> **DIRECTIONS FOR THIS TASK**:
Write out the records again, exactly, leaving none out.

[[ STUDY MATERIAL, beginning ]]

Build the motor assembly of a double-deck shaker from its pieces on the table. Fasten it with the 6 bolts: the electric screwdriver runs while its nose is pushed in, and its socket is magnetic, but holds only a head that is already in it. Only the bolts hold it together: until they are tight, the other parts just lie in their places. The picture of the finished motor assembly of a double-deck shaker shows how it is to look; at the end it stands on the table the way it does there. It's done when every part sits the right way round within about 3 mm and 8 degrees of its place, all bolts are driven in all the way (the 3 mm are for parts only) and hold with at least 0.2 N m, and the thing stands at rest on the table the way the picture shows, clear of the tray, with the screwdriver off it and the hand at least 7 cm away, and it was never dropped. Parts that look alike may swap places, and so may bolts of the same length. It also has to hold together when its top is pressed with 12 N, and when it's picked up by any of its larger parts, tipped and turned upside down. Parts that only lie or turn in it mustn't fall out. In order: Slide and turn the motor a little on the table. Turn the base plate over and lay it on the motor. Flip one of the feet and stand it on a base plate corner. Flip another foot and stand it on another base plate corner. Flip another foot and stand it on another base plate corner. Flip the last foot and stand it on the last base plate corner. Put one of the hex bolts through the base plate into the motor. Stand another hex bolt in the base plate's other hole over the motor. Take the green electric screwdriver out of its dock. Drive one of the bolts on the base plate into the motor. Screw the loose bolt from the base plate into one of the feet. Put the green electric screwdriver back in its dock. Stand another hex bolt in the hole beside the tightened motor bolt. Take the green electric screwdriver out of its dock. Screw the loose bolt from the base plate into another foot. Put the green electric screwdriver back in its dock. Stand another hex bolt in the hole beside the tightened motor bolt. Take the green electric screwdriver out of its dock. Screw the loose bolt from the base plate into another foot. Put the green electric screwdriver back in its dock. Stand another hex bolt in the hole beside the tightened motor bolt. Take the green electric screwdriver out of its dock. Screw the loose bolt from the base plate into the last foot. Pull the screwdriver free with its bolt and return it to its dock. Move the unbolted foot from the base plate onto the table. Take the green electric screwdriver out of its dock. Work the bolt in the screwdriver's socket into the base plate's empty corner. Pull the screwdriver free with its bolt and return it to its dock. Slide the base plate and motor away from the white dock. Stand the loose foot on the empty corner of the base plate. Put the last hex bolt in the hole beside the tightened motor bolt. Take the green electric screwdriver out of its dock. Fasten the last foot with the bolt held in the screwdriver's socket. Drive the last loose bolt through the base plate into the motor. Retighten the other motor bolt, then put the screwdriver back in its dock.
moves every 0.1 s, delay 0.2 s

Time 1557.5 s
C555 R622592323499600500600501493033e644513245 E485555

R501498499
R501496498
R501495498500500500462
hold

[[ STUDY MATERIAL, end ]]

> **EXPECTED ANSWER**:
Build the motor assembly of a double-deck shaker from its pieces on the table. Fasten it with the 6 bolts: the electric screwdriver runs while its nose is pushed in, and its socket is magnetic, but holds only a head that is already in it. Only the bolts hold it together: until they are tight, the other parts just lie in their places. The picture of the finished motor assembly of a double-deck shaker shows how it is to look; at the end it stands on the table the way it does there. It's done when every part sits the right way round within about 3 mm and 8 degrees of its place, all bolts are driven in all the way (the 3 mm are for parts only) and hold with at least 0.2 N m, and the thing stands at rest on the table the way the picture shows, clear of the tray, with the screwdriver off it and the hand at least 7 cm away, and it was never dropped. Parts that look alike may swap places, and so may bolts of the same length. It also has to hold together when its top is pressed with 12 N, and when it's picked up by any of its larger parts, tipped and turned upside down. Parts that only lie or turn in it mustn't fall out. In order: Slide and turn the motor a little on the table. Turn the base plate over and lay it on the motor. Flip one of the feet and stand it on a base plate corner. Flip another foot and stand it on another base plate corner. Flip another foot and stand it on another base plate corner. Flip the last foot and stand it on the last base plate corner. Put one of the hex bolts through the base plate into the motor. Stand another hex bolt in the base plate's other hole over the motor. Take the green electric screwdriver out of its dock. Drive one of the bolts on the base plate into the motor. Screw the loose bolt from the base plate into one of the feet. Put the green electric screwdriver back in its dock. Stand another hex bolt in the hole beside the tightened motor bolt. Take the green electric screwdriver out of its dock. Screw the loose bolt from the base plate into another foot. Put the green electric screwdriver back in its dock. Stand another hex bolt in the hole beside the tightened motor bolt. Take the green electric screwdriver out of its dock. Screw the loose bolt from the base plate into another foot. Put the green electric screwdriver back in its dock. Stand another hex bolt in the hole beside the tightened motor bolt. Take the green electric screwdriver out of its dock. Screw the loose bolt from the base plate into the last foot. Pull the screwdriver free with its bolt and return it to its dock. Move the unbolted foot from the base plate onto the table. Take the green electric screwdriver out of its dock. Work the bolt in the screwdriver's socket into the base plate's empty corner. Pull the screwdriver free with its bolt and return it to its dock. Slide the base plate and motor away from the white dock. Stand the loose foot on the empty corner of the base plate. Put the last hex bolt in the hole beside the tightened motor bolt. Take the green electric screwdriver out of its dock. Fasten the last foot with the bolt held in the screwdriver's socket. Drive the last loose bolt through the base plate into the motor. Retighten the other motor bolt, then put the screwdriver back in its dock.
moves every 0.1 s, delay 0.2 s

Time 1557.5 s
C555 R622592323499600500600501493033e644513245 E485555

R501498499
R501496498
R501495498500500500462
hold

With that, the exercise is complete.